|Source:New America Foundation- Emily Bazelon moderating this event.|
"Health Care and the Supreme Court:
What will the decision say about constitutional resilience?
This is an excerpt from the Future Tense "Resilience" event. In it, Emily Bazelon asks Professor Garrett Epps to discuss the Supreme Court's upcoming decision on Health Care.
The ability to bounce back, to absorb shocks, to persevere, to retain functionality over time, to endure, to adapt, to succeed, to survive, to sustain... so many verbs are conjured up by the term "resilience." Whether we're talking about our bodies, our minds, our communities, our institutions or our natural environment, the R-word provides a conceptual framework for designing a better tomorrow. Please join us for a wide-ranging inquiry on what it means to be resilient and what a resilient future could look like.
Garrett Epps -- @profepps
Professor of Law, University of Baltimore
Legal Affairs Editor, The American Prospect
Emily Bazelon-- @emilybazelon
Senior Editor, Slate"
From the New America Foundation
I don't mean to sound like a washed up rock singer who only has one line left, but I'm not a lawyer. But looking at this from a non-lawyer, I think the only constitutional questions about the Affordable Care Act (also known as ObamaCare, before it was RomneyCare) is whether the Federal Government has the constitutional right to require Americans to buy a product over the private market, which is what health insurance is, or sign up for Medicaid, if they're eligible for Medicaid. T
The other constitutional question in the ACA being about the Medicaid expansion: can the Feds force the states to expand their Medicaid program to cover low-income, working adults and penalize them if they refuse to do so.
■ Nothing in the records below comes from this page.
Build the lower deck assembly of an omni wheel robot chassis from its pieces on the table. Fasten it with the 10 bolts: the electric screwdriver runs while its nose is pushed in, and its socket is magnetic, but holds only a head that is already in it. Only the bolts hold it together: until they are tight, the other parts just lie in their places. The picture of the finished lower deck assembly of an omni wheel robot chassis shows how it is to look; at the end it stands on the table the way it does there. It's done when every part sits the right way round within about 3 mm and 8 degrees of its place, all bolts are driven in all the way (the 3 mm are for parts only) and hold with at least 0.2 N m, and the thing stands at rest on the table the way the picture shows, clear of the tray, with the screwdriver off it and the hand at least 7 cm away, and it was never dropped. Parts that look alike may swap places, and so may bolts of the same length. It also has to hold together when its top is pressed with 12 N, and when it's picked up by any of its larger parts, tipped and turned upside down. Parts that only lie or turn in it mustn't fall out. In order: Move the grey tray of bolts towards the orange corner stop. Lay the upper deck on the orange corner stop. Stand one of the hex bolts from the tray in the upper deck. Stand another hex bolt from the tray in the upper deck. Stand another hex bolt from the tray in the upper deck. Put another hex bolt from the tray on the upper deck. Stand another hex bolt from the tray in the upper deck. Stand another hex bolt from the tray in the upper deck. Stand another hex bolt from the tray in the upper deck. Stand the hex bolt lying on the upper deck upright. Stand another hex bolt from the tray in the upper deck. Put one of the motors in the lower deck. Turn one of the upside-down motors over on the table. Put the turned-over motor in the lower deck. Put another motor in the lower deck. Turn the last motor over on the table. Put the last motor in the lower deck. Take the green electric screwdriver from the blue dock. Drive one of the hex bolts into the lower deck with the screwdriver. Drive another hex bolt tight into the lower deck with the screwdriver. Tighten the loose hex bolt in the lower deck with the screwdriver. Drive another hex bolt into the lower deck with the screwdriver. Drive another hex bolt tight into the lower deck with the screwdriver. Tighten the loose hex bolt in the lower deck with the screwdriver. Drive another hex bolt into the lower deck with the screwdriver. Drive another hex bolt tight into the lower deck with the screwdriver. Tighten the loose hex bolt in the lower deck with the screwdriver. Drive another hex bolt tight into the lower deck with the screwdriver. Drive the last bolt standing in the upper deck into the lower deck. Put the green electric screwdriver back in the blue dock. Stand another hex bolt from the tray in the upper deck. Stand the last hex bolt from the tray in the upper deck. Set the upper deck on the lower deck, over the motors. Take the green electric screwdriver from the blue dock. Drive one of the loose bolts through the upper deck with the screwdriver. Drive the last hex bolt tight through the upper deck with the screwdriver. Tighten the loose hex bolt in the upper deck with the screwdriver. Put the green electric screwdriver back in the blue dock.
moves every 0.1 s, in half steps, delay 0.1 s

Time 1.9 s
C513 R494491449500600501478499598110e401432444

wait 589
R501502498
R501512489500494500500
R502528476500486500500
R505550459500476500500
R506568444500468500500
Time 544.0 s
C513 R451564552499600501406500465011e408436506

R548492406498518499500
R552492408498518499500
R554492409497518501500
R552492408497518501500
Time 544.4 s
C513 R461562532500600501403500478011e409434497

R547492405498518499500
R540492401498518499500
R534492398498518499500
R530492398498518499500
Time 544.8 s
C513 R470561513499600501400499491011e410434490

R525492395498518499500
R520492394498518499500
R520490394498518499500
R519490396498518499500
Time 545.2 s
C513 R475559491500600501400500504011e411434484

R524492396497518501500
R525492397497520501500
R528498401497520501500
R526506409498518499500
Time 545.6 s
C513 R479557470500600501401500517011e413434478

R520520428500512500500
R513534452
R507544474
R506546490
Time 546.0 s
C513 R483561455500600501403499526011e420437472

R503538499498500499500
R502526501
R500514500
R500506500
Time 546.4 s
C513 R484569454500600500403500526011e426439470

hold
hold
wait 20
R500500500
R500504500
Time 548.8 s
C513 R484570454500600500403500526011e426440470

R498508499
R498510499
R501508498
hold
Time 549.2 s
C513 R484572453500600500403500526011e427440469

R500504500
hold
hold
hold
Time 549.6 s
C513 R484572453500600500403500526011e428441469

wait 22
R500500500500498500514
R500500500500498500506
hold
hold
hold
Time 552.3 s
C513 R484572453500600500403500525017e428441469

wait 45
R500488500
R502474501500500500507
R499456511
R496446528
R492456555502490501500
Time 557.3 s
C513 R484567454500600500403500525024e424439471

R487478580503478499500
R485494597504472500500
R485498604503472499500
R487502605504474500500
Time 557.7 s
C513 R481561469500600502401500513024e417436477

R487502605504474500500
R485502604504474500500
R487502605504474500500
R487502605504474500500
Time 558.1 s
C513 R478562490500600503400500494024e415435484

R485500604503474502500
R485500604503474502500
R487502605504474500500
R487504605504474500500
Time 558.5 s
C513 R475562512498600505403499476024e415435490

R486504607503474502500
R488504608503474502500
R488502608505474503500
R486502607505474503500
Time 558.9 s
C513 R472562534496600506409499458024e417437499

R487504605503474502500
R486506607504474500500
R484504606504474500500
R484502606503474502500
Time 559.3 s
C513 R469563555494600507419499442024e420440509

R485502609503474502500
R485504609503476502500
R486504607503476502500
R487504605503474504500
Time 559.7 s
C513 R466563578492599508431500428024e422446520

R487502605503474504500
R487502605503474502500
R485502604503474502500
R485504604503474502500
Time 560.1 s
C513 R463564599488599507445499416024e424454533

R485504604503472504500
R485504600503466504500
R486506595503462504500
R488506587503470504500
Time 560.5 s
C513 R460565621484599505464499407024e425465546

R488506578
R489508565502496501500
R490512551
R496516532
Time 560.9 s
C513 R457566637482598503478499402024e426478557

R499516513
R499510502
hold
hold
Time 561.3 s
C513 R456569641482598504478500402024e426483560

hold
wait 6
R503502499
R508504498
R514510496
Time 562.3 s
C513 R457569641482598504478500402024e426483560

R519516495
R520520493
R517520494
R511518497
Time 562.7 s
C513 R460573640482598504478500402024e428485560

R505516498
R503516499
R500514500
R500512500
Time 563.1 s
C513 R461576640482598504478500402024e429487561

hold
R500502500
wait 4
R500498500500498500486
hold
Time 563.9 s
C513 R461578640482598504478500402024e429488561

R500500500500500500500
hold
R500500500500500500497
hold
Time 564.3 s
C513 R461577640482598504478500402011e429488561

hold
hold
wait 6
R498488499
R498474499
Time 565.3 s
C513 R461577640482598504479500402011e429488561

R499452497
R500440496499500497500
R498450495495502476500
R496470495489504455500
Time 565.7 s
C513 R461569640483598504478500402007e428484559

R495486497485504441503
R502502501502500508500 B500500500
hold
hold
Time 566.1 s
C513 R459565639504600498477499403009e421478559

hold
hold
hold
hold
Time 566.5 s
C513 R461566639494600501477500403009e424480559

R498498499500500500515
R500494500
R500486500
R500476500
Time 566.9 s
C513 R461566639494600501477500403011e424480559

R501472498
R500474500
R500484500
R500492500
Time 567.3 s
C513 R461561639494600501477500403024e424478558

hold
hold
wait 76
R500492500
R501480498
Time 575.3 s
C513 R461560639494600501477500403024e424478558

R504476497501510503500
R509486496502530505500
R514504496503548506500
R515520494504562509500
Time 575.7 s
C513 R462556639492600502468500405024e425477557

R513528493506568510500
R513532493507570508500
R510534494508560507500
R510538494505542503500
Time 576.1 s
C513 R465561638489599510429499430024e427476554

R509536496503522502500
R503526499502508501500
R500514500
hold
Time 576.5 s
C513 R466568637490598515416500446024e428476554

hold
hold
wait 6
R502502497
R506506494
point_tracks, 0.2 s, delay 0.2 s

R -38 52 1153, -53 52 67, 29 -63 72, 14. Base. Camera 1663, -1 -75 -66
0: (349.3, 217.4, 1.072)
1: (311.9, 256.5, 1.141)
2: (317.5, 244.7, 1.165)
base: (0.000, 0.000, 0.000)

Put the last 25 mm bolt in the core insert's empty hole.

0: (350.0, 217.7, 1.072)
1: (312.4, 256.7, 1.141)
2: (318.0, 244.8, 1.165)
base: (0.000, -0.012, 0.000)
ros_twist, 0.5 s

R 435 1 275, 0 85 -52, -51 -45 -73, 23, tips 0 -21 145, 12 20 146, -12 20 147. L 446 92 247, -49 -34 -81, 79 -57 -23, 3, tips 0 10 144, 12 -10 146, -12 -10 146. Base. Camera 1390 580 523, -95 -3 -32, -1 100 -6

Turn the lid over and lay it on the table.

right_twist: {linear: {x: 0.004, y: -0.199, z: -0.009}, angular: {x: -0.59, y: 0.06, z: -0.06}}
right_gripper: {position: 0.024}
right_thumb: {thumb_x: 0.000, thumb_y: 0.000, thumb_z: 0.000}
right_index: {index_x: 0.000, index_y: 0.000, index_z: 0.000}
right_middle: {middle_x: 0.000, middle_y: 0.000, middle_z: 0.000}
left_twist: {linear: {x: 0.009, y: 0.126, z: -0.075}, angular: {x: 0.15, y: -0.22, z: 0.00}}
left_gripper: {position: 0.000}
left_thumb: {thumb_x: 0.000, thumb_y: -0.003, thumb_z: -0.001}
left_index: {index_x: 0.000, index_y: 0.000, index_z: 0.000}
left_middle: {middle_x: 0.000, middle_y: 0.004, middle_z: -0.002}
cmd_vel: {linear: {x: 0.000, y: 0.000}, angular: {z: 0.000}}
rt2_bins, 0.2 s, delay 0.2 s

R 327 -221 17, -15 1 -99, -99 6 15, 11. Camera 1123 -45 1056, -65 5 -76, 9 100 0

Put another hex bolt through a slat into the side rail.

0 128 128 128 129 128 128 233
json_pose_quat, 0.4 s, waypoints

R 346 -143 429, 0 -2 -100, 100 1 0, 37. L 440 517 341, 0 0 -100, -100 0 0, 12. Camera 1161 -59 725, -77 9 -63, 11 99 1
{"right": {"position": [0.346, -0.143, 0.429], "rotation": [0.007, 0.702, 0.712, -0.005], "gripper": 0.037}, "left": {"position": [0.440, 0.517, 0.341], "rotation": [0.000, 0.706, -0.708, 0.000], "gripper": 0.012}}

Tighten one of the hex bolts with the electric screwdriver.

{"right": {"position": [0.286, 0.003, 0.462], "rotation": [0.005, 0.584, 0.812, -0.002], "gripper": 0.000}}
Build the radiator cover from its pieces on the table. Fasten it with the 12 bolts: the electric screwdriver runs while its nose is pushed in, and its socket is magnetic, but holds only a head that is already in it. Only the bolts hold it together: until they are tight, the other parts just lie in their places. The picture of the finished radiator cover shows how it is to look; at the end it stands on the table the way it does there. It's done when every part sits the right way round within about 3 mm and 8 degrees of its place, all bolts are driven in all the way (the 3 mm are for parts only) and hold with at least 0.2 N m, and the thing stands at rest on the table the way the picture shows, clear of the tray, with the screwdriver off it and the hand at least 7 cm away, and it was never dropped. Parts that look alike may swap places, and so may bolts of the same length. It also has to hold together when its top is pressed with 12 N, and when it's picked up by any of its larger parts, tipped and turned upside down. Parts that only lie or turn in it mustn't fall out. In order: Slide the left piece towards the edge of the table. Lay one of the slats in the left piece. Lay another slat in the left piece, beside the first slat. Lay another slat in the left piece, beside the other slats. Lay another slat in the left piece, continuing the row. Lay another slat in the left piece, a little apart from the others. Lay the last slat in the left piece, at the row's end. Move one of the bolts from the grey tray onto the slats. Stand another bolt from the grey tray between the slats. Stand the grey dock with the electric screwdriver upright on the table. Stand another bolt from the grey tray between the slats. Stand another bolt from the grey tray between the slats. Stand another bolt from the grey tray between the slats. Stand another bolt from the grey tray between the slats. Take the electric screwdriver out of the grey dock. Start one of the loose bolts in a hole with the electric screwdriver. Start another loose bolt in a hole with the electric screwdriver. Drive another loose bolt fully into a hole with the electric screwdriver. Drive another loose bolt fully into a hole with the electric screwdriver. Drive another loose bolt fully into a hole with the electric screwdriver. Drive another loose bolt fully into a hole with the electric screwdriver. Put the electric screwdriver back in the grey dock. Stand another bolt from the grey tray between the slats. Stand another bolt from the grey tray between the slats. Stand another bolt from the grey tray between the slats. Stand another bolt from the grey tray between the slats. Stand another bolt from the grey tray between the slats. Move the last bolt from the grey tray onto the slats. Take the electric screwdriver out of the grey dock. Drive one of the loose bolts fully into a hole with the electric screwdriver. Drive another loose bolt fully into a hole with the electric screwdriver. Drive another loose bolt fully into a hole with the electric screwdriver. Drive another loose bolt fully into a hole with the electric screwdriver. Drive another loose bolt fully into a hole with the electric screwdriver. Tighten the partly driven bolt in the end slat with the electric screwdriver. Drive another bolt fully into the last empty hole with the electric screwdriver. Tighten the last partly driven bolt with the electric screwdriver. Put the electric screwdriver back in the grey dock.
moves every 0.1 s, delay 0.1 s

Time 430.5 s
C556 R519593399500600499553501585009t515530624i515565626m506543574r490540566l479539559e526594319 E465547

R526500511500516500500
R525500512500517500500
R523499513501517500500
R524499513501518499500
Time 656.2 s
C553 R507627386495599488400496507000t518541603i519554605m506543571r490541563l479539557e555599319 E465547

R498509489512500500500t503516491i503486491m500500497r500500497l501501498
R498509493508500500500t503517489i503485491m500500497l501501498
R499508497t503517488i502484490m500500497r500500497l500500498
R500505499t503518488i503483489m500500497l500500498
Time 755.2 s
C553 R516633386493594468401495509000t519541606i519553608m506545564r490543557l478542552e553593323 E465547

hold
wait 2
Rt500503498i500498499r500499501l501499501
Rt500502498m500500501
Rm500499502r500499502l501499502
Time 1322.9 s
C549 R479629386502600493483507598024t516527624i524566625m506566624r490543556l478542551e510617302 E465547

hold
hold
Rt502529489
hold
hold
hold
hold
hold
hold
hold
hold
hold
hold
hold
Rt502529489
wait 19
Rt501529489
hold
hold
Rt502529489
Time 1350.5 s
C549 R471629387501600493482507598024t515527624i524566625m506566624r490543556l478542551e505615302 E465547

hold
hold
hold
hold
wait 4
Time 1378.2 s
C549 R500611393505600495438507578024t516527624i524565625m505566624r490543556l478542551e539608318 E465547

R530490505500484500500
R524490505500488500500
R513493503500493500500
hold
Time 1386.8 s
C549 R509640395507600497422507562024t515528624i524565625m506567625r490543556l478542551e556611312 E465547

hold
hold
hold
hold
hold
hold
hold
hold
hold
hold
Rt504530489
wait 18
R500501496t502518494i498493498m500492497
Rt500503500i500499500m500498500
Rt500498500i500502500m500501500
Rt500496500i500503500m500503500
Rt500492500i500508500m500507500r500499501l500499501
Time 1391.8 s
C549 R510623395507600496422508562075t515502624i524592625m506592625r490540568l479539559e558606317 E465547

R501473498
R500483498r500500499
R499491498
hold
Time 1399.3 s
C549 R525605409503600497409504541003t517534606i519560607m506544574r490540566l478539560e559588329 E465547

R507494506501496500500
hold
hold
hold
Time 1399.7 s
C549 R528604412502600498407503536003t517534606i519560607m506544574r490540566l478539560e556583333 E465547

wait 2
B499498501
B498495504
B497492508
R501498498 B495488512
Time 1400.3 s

There really are no other constitutional questions for the Affordable Care Act. Under the Commerce Clause, the Federal Government has the right to regulate commerce in America. Health care and health insurance are both products in America. And under the 16th Amendment to the U.S. Constitution, the Federal Government has to right to raise or cut taxes. And under the ACA, Americans who make too much money to be eligible for Medicaid, but not enough money to afford private health insurance, are eligible for a tax subsidy to pay for private health insurance.
I'm not a Conservative, not a Constitutional Conservative. I'm a constitutionalist though in the liberal (or classical liberal, if you prefer) sense and if you are looking at the Affordable Care Act in a constitutional conservative sense, I think it's easy to rule that the ACA is constitutional, except for perhaps the health care mandate and the Medicaid portion of the bill. Even if you don't like the law and Congress and the President to repeal the law.
It's not the job of the Supreme Court to decide on the merits of a law, just the constitutionality of it. So throwing out the whole ACA by the Supreme Court simply because you don't like it, or because you are throwing out the mandate and the Medicaid prevision, wouldn't be constitutionally conservative.